Even if otherwise necessary, it is simply not practicable for individuals to decide on such a strategic question which would involve the population. A decision which did not enjoy the consent and consensus of the broad Ummah (jumhoor) can have little chance of success. It could, on the other hand lead only to sporadic violence and produce anarchy (Fasad) instead of order and defeat the very purpose of Jihad. Such individual action would also give the enemy an easy excuse to inflict more death and defeat upon the Muslims and hurt their future ability to prepare and wage war.
But, if there did not exist any de jure Muslim authority which was willing do to its duty in the way of Jihad, it is for the people, Ulema, and Islamic societies to educate, demand and mobilise public opinion in favour of Qital. This might possibly result in the existing authority getting convinced of its duty or yielding to the movement for Jihad.
What is not possible, however, is for the individuals or groups of individuals to declare Qital without the knowledge, consent and consensus of the jumhoor i. e. Ummah. However, unlike the past, when the world could be divided into Muslim lands(Darul Islam) and non-Muslim lands, and the non Muslim lands sub-divided further into lands with whom Muslim were at war(Darul Harb) and lands with whom they had a peace treaty, there are now large Muslim citizen communities in several non-Muslim countries. What would be position of these Muslims in the event of a general call for Qital pitting them against the countries of their citizenship? This hypothetical situation is probably new, but the Islamic law is quite clear.

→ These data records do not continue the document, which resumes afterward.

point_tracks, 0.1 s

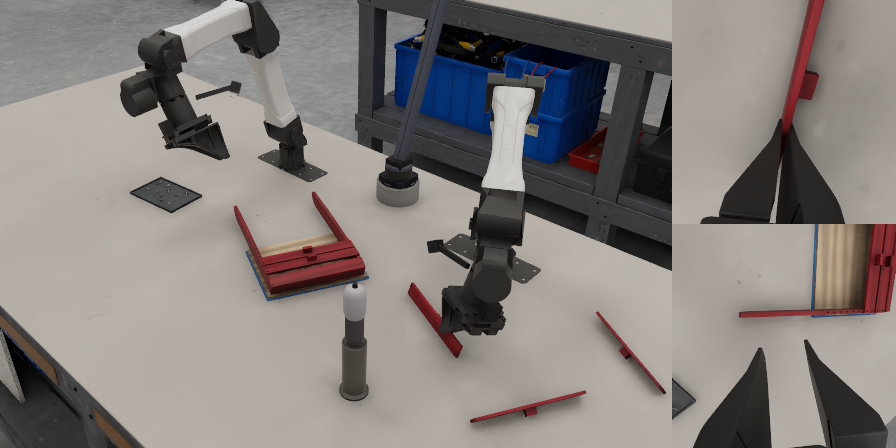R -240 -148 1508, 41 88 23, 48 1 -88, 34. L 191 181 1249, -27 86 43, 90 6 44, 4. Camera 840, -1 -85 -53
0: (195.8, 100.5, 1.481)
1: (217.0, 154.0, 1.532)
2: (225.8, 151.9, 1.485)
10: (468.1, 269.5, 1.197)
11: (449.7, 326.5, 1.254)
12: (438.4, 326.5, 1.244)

These communities have an obligation to stand by their citizenship contract; should they want to get out of it, they would have to quit the contract and get out of the jurisdiction. Islam requires Muslims to inform and notify the other party if they want to quit any agreement.
So, if there is Jihad, it is open and announced. Jihad cannot be covert or clandestine and it has no place for sabotage and subversion from within. Jihad is a clean and moral battle in the pursuit of clean and moral objectives; if not, it is not Jihad.